Результативность деятельности таких структур, как и действенность мер по регулированию иммиграции, прямо зависит от эффективности государственного и муниципального управления. Греция здесь - наиболее яркий пример. Несмотря на впечатляющий рост в 90-е годы иммиграции (включавшей этнических греков), Национальный план по развитию занятости оставляет в стороне комплекс проблем, связанных с трудом мигрантов. Основные политические силы признают значимость трудовой иммиграции, но общественная дискуссия по этой теме ведется вяло. Общество в целом по-прежнему ориентировано на "нацию греческого большинства"; государственные программы, направленные на признание культурных различий или на защиту социальных прав мигрантов, не разработаны, а местные власти слабо включены во взаимодействие с проживающими на их территориях группами негреческого населения. Вместе с тем, согласно данным опросов, в стране растет понимание позитивного вклада мигрантов в национальное экономическое развитие.


В ряде новых иммиграционных стран разрабатываются экспертные оценки такого вклада и системы показателей, выявляющих степень интеграции мигрантов. Это тем более важно, что для европейского Юга иммиграция из Третьего мира - не единственный объект внимания и успехи на пути адаптации прибывающих в страну во многом зависят от проведения адресной и дифференцированной политики в отношении различных этнических групп. Италия вынуждена принимать беженцев и мигрантов из Албании и бывшей Югославии, а Испания и Португалия - из Латинской Америки.
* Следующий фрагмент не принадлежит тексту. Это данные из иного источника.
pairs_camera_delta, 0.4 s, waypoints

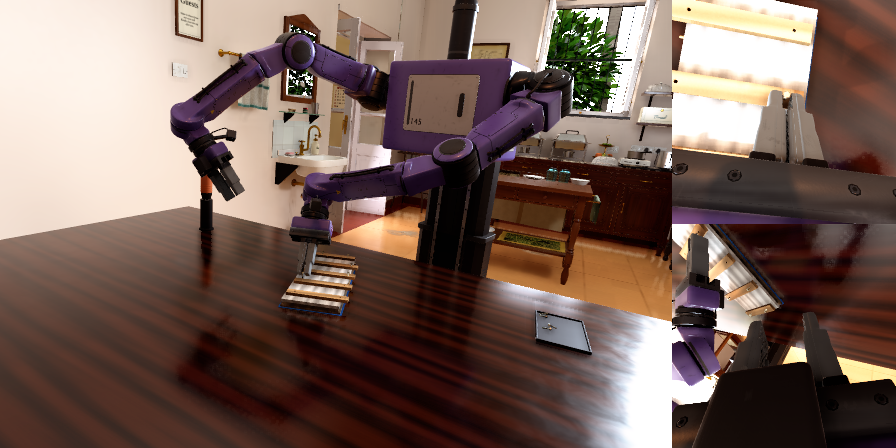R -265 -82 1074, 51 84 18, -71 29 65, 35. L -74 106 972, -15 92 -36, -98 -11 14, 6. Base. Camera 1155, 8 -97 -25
Взаимодействие с такими группами осложнено целым комплексом социальных проблем. Так, появление уличных банд и рост преступности в Испании принято связывать с противостоянием группировок выходцев из бывших колоний, а также из стран Восточной Европы. И что характерно - большинство самих иммигрантов (до 87% опрошенных в Италии) считают, что уровень терпимости по отношению к преступности "слишком высок»[63]. Проблемы пытаются решить в рамках социальных программ, затрагивающих образование, здравоохранение, жилищное строительство. В Италии создан Консультативный исламский совет из известных и успешных деятелей, исповедующих мусульманство. Принимаются меры для того, чтобы стимулировать участие иммигрантов в существующих профсоюзных организациях, в советах городских кварталов и районов.